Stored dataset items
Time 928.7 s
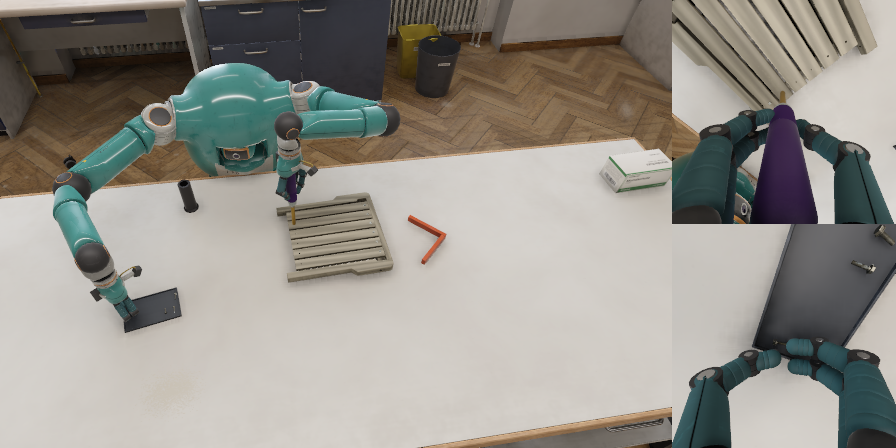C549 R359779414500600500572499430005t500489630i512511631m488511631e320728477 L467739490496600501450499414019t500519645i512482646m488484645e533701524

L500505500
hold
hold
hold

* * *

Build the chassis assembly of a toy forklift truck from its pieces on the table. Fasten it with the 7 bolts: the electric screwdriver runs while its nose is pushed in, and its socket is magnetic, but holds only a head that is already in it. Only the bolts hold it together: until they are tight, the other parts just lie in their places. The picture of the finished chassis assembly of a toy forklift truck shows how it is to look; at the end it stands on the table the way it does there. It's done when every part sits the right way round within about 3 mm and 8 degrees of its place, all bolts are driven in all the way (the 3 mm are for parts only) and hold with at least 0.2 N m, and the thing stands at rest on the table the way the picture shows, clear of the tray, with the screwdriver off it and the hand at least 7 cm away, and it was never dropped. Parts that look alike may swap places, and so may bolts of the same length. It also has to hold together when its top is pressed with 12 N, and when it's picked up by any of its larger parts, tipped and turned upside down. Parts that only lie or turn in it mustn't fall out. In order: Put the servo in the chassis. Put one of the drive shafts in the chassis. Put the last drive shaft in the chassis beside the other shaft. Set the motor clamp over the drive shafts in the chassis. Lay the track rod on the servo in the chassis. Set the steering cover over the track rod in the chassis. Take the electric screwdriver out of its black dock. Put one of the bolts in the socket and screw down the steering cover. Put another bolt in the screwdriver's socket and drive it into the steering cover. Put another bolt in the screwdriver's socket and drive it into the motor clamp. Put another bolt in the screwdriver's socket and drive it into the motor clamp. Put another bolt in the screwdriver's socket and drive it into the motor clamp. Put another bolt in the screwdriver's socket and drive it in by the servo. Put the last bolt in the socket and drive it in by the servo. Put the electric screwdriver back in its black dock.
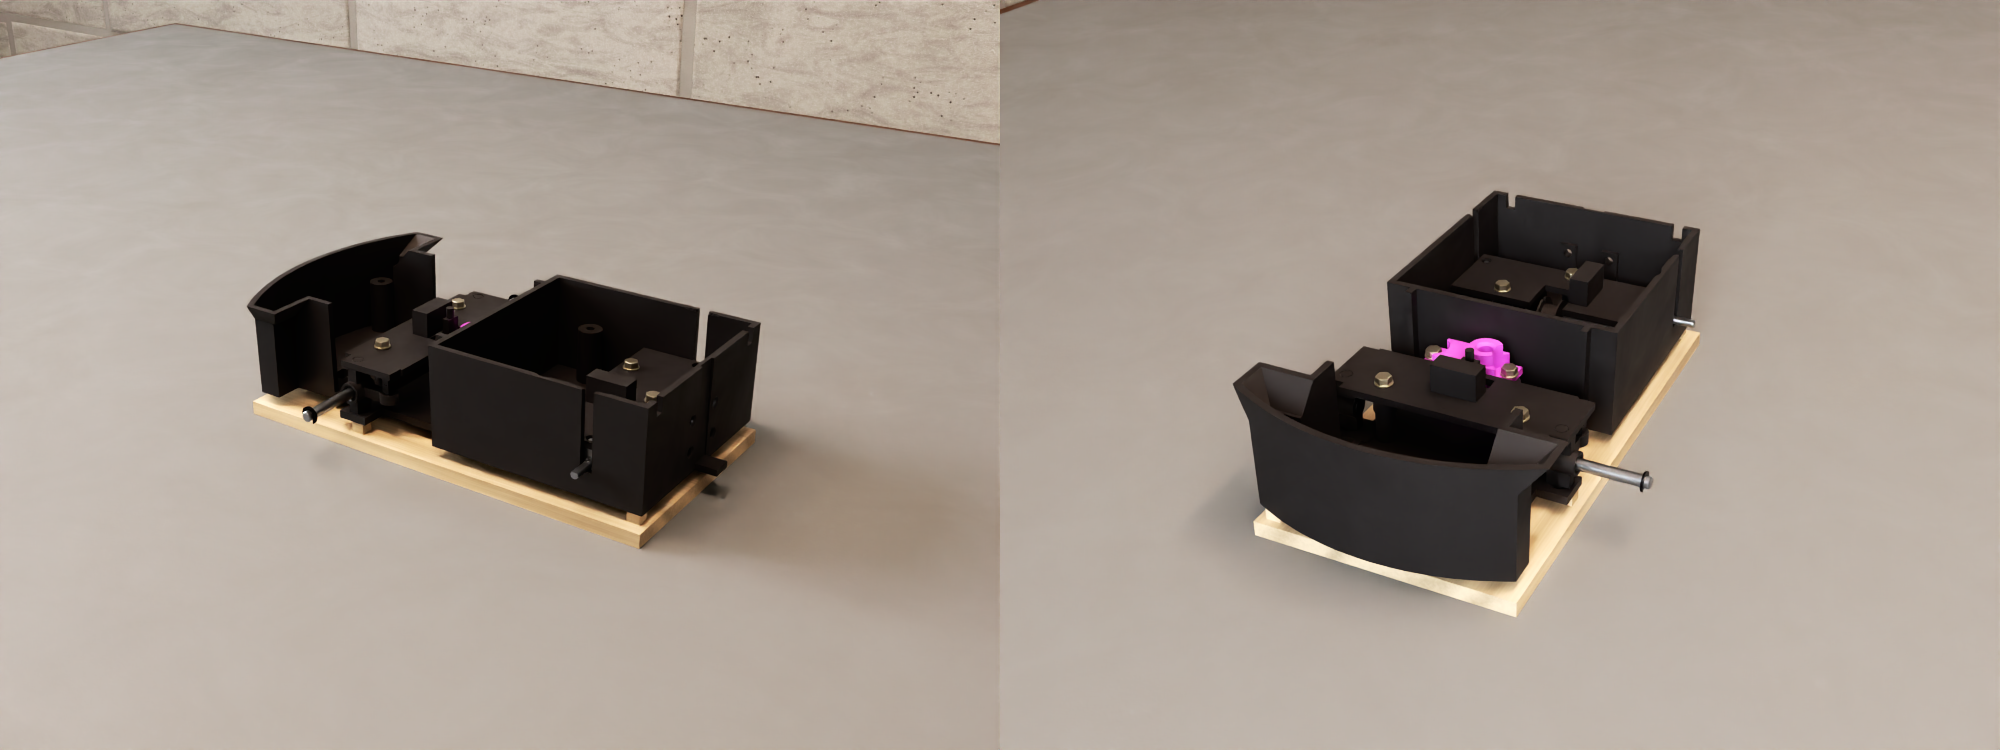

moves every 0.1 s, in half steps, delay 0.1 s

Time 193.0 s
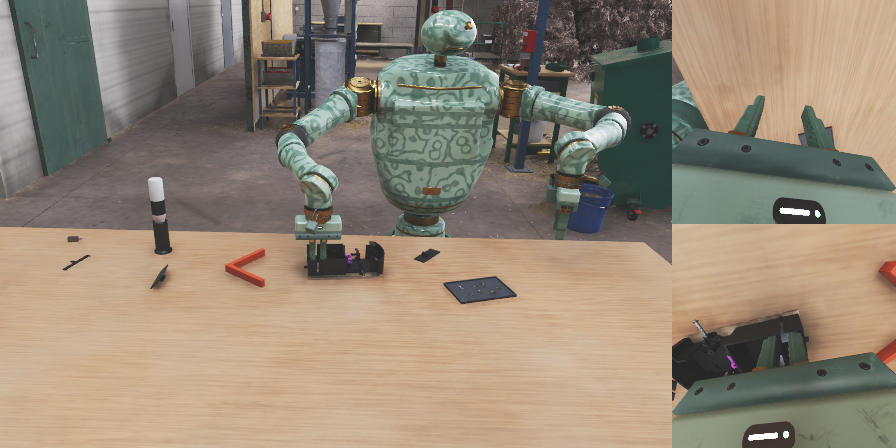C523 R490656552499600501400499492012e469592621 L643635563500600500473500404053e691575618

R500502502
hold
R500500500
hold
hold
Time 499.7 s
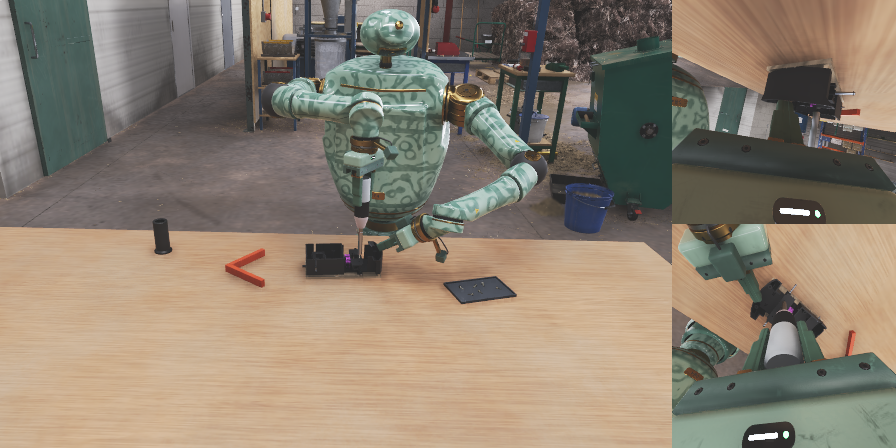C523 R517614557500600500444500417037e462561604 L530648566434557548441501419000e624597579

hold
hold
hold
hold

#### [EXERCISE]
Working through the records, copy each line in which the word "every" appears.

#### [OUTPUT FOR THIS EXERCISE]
Build the chassis assembly of a toy forklift truck from its pieces on the table. Fasten it with the 7 bolts: the electric screwdriver runs while its nose is pushed in, and its socket is magnetic, but holds only a head that is already in it. Only the bolts hold it together: until they are tight, the other parts just lie in their places. The picture of the finished chassis assembly of a toy forklift truck shows how it is to look; at the end it stands on the table the way it does there. It's done when every part sits the right way round within about 3 mm and 8 degrees of its place, all bolts are driven in all the way (the 3 mm are for parts only) and hold with at least 0.2 N m, and the thing stands at rest on the table the way the picture shows, clear of the tray, with the screwdriver off it and the hand at least 7 cm away, and it was never dropped. Parts that look alike may swap places, and so may bolts of the same length. It also has to hold together when its top is pressed with 12 N, and when it's picked up by any of its larger parts, tipped and turned upside down. Parts that only lie or turn in it mustn't fall out. In order: Put the servo in the chassis. Put one of the drive shafts in the chassis. Put the last drive shaft in the chassis beside the other shaft. Set the motor clamp over the drive shafts in the chassis. Lay the track rod on the servo in the chassis. Set the steering cover over the track rod in the chassis. Take the electric screwdriver out of its black dock. Put one of the bolts in the socket and screw down the steering cover. Put another bolt in the screwdriver's socket and drive it into the steering cover. Put another bolt in the screwdriver's socket and drive it into the motor clamp. Put another bolt in the screwdriver's socket and drive it into the motor clamp. Put another bolt in the screwdriver's socket and drive it into the motor clamp. Put another bolt in the screwdriver's socket and drive it in by the servo. Put the last bolt in the socket and drive it in by the servo. Put the electric screwdriver back in its black dock.
moves every 0.1 s, in half steps, delay 0.1 s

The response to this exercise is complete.